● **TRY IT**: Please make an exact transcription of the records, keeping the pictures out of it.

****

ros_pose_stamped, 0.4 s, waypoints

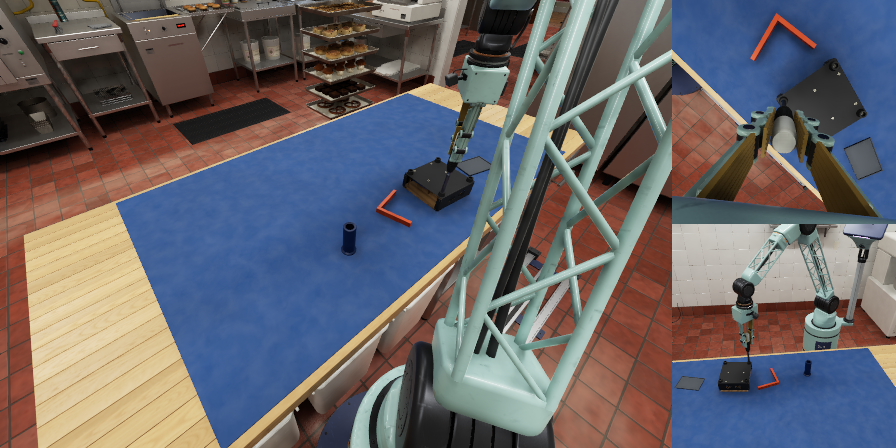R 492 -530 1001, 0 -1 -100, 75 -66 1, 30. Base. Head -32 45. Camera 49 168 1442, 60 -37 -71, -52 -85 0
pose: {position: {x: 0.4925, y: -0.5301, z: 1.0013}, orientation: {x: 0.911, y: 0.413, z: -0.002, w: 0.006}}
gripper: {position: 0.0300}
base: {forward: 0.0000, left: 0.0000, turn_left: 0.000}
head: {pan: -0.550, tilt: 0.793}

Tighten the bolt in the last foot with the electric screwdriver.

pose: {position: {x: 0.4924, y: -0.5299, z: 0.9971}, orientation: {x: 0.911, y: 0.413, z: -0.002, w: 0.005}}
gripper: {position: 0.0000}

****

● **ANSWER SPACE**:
ros_pose_stamped, 0.4 s, waypoints

R 492 -530 1001, 0 -1 -100, 75 -66 1, 30. Base. Head -32 45. Camera 49 168 1442, 60 -37 -71, -52 -85 0
pose: {position: {x: 0.4925, y: -0.5301, z: 1.0013}, orientation: {x: 0.911, y: 0.413, z: -0.002, w: 0.006}}
gripper: {position: 0.0300}
base: {forward: 0.0000, left: 0.0000, turn_left: 0.000}
head: {pan: -0.550, tilt: 0.793}

Tighten the bolt in the last foot with the electric screwdriver.

pose: {position: {x: 0.4924, y: -0.5299, z: 0.9971}, orientation: {x: 0.911, y: 0.413, z: -0.002, w: 0.005}}
gripper: {position: 0.0000}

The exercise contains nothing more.